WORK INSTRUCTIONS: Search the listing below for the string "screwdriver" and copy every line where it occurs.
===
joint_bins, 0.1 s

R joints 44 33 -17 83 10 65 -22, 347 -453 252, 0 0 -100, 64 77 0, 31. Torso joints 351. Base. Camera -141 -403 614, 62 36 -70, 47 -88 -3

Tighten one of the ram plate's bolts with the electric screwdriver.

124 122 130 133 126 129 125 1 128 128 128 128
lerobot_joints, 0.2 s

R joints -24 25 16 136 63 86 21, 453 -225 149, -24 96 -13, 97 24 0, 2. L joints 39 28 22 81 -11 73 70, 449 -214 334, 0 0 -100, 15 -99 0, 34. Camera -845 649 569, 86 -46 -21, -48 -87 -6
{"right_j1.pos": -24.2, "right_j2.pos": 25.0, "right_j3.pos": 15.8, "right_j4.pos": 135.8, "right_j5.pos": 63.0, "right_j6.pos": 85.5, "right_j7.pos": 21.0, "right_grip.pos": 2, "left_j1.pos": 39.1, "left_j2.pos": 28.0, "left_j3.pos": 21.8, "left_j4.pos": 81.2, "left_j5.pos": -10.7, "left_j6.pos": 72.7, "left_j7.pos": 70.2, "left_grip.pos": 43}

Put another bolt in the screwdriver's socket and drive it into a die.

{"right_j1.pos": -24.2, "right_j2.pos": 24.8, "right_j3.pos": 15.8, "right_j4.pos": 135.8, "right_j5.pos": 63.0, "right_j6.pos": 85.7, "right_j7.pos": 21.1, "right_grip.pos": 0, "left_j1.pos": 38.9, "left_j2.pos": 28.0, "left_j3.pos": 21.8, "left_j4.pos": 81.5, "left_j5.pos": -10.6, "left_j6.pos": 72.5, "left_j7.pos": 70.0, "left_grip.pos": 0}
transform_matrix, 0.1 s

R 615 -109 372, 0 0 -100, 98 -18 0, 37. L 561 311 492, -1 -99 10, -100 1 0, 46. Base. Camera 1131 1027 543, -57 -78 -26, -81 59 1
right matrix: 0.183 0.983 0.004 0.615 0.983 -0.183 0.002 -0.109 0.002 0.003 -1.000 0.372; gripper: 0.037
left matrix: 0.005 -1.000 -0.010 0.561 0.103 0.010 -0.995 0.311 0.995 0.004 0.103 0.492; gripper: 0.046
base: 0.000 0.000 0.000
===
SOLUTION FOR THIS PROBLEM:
Tighten one of the ram plate's bolts with the electric screwdriver.
Put another bolt in the screwdriver's socket and drive it into a die.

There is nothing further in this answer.